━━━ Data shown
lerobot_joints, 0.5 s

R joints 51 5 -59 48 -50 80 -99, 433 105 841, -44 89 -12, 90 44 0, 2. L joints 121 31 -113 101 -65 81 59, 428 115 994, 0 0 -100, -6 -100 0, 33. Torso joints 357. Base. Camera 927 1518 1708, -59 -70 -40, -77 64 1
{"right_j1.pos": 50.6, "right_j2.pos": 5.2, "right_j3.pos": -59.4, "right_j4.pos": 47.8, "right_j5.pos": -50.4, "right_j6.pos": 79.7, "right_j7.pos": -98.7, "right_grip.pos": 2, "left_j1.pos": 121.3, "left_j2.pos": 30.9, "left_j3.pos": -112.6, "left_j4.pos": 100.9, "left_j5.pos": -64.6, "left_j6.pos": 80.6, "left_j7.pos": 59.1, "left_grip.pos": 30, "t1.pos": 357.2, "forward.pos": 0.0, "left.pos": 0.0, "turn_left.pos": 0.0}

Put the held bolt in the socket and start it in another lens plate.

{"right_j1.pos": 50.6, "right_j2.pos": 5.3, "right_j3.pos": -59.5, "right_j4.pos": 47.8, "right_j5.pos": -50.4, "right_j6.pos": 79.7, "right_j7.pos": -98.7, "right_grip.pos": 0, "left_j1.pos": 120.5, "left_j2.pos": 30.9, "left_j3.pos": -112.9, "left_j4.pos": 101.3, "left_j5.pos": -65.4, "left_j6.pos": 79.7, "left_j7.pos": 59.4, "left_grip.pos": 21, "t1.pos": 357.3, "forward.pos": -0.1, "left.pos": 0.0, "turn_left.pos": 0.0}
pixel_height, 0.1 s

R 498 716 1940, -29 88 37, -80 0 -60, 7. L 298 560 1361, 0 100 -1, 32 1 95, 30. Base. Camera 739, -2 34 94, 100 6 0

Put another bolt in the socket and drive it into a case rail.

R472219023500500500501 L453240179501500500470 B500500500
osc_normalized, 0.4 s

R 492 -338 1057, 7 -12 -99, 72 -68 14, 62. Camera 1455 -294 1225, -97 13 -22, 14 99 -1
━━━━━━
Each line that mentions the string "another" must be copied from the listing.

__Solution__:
Put the held bolt in the socket and start it in another lens plate.
Put another bolt in the socket and drive it into a case rail.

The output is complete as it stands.